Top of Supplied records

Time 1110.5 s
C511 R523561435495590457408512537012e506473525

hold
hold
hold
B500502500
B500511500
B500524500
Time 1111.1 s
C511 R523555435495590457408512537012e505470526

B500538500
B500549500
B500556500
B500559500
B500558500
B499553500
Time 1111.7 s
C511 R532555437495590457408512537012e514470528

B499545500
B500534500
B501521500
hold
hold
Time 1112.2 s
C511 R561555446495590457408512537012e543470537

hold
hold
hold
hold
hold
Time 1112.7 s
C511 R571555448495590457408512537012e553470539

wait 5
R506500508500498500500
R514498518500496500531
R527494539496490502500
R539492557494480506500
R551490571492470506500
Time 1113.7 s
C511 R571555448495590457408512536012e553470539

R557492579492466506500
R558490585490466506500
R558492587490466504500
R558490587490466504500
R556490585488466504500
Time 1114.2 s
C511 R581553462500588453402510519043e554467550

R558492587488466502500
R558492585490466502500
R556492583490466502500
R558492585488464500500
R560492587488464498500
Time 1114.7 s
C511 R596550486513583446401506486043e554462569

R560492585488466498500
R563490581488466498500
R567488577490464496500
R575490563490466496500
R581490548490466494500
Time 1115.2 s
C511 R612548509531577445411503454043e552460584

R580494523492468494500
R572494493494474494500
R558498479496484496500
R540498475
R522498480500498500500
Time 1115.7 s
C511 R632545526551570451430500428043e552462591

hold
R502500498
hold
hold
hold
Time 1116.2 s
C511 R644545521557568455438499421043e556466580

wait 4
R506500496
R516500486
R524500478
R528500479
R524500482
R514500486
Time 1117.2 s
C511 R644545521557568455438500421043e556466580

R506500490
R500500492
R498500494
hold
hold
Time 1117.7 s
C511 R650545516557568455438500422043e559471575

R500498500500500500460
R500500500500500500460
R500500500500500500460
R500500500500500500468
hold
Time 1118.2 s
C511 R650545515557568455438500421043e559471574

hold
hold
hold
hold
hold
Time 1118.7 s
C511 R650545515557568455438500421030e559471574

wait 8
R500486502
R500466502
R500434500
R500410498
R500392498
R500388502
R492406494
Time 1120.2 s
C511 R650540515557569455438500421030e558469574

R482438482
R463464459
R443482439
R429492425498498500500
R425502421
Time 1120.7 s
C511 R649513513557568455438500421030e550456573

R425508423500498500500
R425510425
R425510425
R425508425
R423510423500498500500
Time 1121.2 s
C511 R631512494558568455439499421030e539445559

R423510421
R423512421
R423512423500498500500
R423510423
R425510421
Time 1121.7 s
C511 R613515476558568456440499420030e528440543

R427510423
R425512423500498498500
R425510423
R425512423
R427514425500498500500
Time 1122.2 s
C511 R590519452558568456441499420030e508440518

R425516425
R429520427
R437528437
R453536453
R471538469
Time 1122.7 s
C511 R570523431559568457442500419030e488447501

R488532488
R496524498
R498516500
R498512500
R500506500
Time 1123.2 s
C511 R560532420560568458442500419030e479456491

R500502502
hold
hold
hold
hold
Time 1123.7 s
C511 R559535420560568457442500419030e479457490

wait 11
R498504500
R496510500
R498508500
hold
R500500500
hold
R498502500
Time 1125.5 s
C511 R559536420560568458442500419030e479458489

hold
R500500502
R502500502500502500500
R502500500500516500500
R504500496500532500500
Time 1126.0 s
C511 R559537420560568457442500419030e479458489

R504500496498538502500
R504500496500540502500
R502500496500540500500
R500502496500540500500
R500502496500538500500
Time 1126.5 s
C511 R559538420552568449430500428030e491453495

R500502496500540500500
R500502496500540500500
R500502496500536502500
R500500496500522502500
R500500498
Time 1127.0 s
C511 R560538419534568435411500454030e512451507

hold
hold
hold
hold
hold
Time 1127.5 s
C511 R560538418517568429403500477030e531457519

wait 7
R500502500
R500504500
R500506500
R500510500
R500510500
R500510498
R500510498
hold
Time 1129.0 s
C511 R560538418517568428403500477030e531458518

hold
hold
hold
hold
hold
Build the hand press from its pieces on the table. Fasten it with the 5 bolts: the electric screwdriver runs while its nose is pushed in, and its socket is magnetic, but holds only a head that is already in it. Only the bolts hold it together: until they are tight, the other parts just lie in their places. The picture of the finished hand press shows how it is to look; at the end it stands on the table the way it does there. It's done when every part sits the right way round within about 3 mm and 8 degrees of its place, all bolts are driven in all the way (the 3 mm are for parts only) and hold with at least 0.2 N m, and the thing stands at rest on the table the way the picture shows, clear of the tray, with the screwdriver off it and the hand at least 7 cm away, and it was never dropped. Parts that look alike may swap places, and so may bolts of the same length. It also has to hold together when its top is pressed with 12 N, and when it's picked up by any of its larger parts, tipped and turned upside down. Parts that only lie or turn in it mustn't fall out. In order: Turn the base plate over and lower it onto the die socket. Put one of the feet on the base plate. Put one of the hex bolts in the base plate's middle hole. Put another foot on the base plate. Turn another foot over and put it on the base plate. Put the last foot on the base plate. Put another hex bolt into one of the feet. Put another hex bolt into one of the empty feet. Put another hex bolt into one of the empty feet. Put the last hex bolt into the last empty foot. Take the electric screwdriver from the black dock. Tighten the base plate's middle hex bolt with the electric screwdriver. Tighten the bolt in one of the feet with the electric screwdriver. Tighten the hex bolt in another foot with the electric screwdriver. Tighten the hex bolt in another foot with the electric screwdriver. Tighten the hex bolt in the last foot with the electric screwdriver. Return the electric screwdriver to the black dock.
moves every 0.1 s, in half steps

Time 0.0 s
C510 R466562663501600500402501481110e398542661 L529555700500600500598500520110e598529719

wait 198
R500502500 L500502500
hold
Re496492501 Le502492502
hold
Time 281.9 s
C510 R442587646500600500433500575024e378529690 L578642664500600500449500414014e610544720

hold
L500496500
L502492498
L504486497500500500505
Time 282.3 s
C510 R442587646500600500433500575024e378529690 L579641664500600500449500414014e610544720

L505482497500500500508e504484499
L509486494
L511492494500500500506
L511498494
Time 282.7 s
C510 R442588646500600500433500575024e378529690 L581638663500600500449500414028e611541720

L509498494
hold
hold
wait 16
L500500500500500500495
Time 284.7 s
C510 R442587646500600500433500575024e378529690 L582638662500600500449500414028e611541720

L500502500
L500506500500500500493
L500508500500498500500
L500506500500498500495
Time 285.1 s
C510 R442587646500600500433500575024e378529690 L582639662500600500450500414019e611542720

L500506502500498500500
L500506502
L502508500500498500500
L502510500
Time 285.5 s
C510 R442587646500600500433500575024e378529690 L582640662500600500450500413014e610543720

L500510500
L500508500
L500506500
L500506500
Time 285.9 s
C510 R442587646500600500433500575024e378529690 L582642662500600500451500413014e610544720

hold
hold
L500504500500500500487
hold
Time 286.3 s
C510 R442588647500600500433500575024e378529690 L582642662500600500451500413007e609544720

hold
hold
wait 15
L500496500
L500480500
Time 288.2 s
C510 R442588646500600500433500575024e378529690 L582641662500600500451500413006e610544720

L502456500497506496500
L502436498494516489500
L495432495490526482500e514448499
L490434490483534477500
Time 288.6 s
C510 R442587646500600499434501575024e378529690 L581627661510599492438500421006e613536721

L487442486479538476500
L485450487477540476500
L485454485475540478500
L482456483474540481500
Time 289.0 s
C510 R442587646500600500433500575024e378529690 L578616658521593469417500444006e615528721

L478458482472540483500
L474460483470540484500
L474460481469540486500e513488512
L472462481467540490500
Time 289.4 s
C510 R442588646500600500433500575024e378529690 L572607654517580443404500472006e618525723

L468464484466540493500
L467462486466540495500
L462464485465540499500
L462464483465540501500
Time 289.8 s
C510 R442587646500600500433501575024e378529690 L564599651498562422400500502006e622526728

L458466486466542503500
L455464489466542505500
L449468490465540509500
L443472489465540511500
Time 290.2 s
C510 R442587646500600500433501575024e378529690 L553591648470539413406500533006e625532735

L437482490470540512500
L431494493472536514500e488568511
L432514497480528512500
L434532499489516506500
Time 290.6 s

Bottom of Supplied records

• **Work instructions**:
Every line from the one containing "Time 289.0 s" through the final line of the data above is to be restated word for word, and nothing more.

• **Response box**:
Time 289.0 s
C510 R442587646500600500433500575024e378529690 L578616658521593469417500444006e615528721

L478458482472540483500
L474460483470540484500
L474460481469540486500e513488512
L472462481467540490500
Time 289.4 s
C510 R442588646500600500433500575024e378529690 L572607654517580443404500472006e618525723

L468464484466540493500
L467462486466540495500
L462464485465540499500
L462464483465540501500
Time 289.8 s
C510 R442587646500600500433501575024e378529690 L564599651498562422400500502006e622526728

L458466486466542503500
L455464489466542505500
L449468490465540509500
L443472489465540511500
Time 290.2 s
C510 R442587646500600500433501575024e378529690 L553591648470539413406500533006e625532735

L437482490470540512500
L431494493472536514500e488568511
L432514497480528512500
L434532499489516506500
Time 290.6 s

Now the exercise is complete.